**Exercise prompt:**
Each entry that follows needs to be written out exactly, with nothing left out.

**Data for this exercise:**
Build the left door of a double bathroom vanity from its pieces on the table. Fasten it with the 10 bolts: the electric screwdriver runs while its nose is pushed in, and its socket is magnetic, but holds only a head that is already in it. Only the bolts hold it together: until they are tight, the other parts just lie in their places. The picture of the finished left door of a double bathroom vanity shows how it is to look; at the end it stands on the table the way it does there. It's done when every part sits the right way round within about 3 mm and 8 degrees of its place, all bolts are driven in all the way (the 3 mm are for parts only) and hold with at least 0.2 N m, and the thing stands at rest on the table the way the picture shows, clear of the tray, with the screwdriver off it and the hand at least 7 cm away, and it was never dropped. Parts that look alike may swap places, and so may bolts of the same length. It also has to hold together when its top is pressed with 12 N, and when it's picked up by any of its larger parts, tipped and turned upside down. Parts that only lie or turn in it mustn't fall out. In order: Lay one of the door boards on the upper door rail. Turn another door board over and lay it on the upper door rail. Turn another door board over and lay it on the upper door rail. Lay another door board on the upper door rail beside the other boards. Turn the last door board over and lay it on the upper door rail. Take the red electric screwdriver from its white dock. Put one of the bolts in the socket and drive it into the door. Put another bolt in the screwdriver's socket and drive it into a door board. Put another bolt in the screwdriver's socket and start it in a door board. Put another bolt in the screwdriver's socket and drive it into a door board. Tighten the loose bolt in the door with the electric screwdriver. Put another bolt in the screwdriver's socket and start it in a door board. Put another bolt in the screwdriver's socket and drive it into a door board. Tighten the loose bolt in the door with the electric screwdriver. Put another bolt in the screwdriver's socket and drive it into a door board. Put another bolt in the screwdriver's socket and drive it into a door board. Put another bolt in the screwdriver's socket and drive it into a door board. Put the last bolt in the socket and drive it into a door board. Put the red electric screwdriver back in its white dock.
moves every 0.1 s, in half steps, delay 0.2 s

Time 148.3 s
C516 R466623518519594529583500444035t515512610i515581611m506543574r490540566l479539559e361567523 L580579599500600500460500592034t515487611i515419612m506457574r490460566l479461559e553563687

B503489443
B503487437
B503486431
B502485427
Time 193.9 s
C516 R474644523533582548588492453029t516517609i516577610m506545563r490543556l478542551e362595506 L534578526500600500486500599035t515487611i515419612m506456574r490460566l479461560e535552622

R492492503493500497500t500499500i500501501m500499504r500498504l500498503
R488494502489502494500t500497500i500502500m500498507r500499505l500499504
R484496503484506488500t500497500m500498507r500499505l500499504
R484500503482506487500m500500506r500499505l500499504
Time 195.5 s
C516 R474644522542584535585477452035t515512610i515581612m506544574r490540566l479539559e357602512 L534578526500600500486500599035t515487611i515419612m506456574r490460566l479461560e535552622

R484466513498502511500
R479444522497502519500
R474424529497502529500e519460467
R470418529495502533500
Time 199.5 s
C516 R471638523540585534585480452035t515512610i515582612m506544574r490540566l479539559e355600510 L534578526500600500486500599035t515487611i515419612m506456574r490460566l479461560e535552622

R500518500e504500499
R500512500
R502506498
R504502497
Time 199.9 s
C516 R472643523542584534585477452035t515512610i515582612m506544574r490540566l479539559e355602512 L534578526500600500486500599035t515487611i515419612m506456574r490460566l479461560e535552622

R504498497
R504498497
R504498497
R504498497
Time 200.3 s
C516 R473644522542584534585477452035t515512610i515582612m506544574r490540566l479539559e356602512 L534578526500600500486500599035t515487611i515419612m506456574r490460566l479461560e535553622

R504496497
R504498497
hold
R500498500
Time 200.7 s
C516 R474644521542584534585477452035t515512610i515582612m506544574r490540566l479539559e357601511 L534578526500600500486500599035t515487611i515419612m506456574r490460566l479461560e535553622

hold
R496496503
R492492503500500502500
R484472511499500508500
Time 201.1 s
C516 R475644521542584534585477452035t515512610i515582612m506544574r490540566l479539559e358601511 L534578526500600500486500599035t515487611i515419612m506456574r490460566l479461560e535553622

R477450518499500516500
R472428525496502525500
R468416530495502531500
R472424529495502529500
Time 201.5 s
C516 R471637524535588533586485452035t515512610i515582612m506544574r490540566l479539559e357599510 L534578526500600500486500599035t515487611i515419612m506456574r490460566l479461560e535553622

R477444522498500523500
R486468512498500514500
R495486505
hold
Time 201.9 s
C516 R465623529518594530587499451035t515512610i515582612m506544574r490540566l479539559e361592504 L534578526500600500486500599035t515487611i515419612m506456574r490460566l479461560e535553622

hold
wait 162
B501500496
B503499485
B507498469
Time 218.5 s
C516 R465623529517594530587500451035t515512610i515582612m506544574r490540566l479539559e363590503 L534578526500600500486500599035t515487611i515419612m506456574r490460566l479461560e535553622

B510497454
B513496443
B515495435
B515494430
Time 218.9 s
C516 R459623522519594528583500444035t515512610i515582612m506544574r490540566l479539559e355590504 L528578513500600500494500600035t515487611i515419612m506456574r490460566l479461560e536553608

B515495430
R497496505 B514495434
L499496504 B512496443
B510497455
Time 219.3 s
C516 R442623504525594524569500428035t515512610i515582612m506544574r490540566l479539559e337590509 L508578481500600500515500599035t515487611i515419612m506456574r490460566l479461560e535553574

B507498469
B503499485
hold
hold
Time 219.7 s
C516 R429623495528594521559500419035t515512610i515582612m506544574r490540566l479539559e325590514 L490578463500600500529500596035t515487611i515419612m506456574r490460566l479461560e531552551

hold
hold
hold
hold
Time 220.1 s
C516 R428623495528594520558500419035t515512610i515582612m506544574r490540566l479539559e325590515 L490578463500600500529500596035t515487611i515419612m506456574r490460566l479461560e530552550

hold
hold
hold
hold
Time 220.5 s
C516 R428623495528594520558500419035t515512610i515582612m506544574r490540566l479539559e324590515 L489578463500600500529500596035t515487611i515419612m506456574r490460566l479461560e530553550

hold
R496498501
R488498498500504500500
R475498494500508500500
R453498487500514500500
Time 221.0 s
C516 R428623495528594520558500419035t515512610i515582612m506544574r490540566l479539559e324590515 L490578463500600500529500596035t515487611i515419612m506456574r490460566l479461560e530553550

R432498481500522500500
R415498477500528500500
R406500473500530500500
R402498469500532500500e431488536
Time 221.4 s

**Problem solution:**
Build the left door of a double bathroom vanity from its pieces on the table. Fasten it with the 10 bolts: the electric screwdriver runs while its nose is pushed in, and its socket is magnetic, but holds only a head that is already in it. Only the bolts hold it together: until they are tight, the other parts just lie in their places. The picture of the finished left door of a double bathroom vanity shows how it is to look; at the end it stands on the table the way it does there. It's done when every part sits the right way round within about 3 mm and 8 degrees of its place, all bolts are driven in all the way (the 3 mm are for parts only) and hold with at least 0.2 N m, and the thing stands at rest on the table the way the picture shows, clear of the tray, with the screwdriver off it and the hand at least 7 cm away, and it was never dropped. Parts that look alike may swap places, and so may bolts of the same length. It also has to hold together when its top is pressed with 12 N, and when it's picked up by any of its larger parts, tipped and turned upside down. Parts that only lie or turn in it mustn't fall out. In order: Lay one of the door boards on the upper door rail. Turn another door board over and lay it on the upper door rail. Turn another door board over and lay it on the upper door rail. Lay another door board on the upper door rail beside the other boards. Turn the last door board over and lay it on the upper door rail. Take the red electric screwdriver from its white dock. Put one of the bolts in the socket and drive it into the door. Put another bolt in the screwdriver's socket and drive it into a door board. Put another bolt in the screwdriver's socket and start it in a door board. Put another bolt in the screwdriver's socket and drive it into a door board. Tighten the loose bolt in the door with the electric screwdriver. Put another bolt in the screwdriver's socket and start it in a door board. Put another bolt in the screwdriver's socket and drive it into a door board. Tighten the loose bolt in the door with the electric screwdriver. Put another bolt in the screwdriver's socket and drive it into a door board. Put another bolt in the screwdriver's socket and drive it into a door board. Put another bolt in the screwdriver's socket and drive it into a door board. Put the last bolt in the socket and drive it into a door board. Put the red electric screwdriver back in its white dock.
moves every 0.1 s, in half steps, delay 0.2 s

Time 148.3 s
C516 R466623518519594529583500444035t515512610i515581611m506543574r490540566l479539559e361567523 L580579599500600500460500592034t515487611i515419612m506457574r490460566l479461559e553563687

B503489443
B503487437
B503486431
B502485427
Time 193.9 s
C516 R474644523533582548588492453029t516517609i516577610m506545563r490543556l478542551e362595506 L534578526500600500486500599035t515487611i515419612m506456574r490460566l479461560e535552622

R492492503493500497500t500499500i500501501m500499504r500498504l500498503
R488494502489502494500t500497500i500502500m500498507r500499505l500499504
R484496503484506488500t500497500m500498507r500499505l500499504
R484500503482506487500m500500506r500499505l500499504
Time 195.5 s
C516 R474644522542584535585477452035t515512610i515581612m506544574r490540566l479539559e357602512 L534578526500600500486500599035t515487611i515419612m506456574r490460566l479461560e535552622

R484466513498502511500
R479444522497502519500
R474424529497502529500e519460467
R470418529495502533500
Time 199.5 s
C516 R471638523540585534585480452035t515512610i515582612m506544574r490540566l479539559e355600510 L534578526500600500486500599035t515487611i515419612m506456574r490460566l479461560e535552622

R500518500e504500499
R500512500
R502506498
R504502497
Time 199.9 s
C516 R472643523542584534585477452035t515512610i515582612m506544574r490540566l479539559e355602512 L534578526500600500486500599035t515487611i515419612m506456574r490460566l479461560e535552622

R504498497
R504498497
R504498497
R504498497
Time 200.3 s
C516 R473644522542584534585477452035t515512610i515582612m506544574r490540566l479539559e356602512 L534578526500600500486500599035t515487611i515419612m506456574r490460566l479461560e535553622

R504496497
R504498497
hold
R500498500
Time 200.7 s
C516 R474644521542584534585477452035t515512610i515582612m506544574r490540566l479539559e357601511 L534578526500600500486500599035t515487611i515419612m506456574r490460566l479461560e535553622

hold
R496496503
R492492503500500502500
R484472511499500508500
Time 201.1 s
C516 R475644521542584534585477452035t515512610i515582612m506544574r490540566l479539559e358601511 L534578526500600500486500599035t515487611i515419612m506456574r490460566l479461560e535553622

R477450518499500516500
R472428525496502525500
R468416530495502531500
R472424529495502529500
Time 201.5 s
C516 R471637524535588533586485452035t515512610i515582612m506544574r490540566l479539559e357599510 L534578526500600500486500599035t515487611i515419612m506456574r490460566l479461560e535553622

R477444522498500523500
R486468512498500514500
R495486505
hold
Time 201.9 s
C516 R465623529518594530587499451035t515512610i515582612m506544574r490540566l479539559e361592504 L534578526500600500486500599035t515487611i515419612m506456574r490460566l479461560e535553622

hold
wait 162
B501500496
B503499485
B507498469
Time 218.5 s
C516 R465623529517594530587500451035t515512610i515582612m506544574r490540566l479539559e363590503 L534578526500600500486500599035t515487611i515419612m506456574r490460566l479461560e535553622

B510497454
B513496443
B515495435
B515494430
Time 218.9 s
C516 R459623522519594528583500444035t515512610i515582612m506544574r490540566l479539559e355590504 L528578513500600500494500600035t515487611i515419612m506456574r490460566l479461560e536553608

B515495430
R497496505 B514495434
L499496504 B512496443
B510497455
Time 219.3 s
C516 R442623504525594524569500428035t515512610i515582612m506544574r490540566l479539559e337590509 L508578481500600500515500599035t515487611i515419612m506456574r490460566l479461560e535553574

B507498469
B503499485
hold
hold
Time 219.7 s
C516 R429623495528594521559500419035t515512610i515582612m506544574r490540566l479539559e325590514 L490578463500600500529500596035t515487611i515419612m506456574r490460566l479461560e531552551

hold
hold
hold
hold
Time 220.1 s
C516 R428623495528594520558500419035t515512610i515582612m506544574r490540566l479539559e325590515 L490578463500600500529500596035t515487611i515419612m506456574r490460566l479461560e530552550

hold
hold
hold
hold
Time 220.5 s
C516 R428623495528594520558500419035t515512610i515582612m506544574r490540566l479539559e324590515 L489578463500600500529500596035t515487611i515419612m506456574r490460566l479461560e530553550

hold
R496498501
R488498498500504500500
R475498494500508500500
R453498487500514500500
Time 221.0 s
C516 R428623495528594520558500419035t515512610i515582612m506544574r490540566l479539559e324590515 L490578463500600500529500596035t515487611i515419612m506456574r490460566l479461560e530553550

R432498481500522500500
R415498477500528500500
R406500473500530500500
R402498469500532500500e431488536
Time 221.4 s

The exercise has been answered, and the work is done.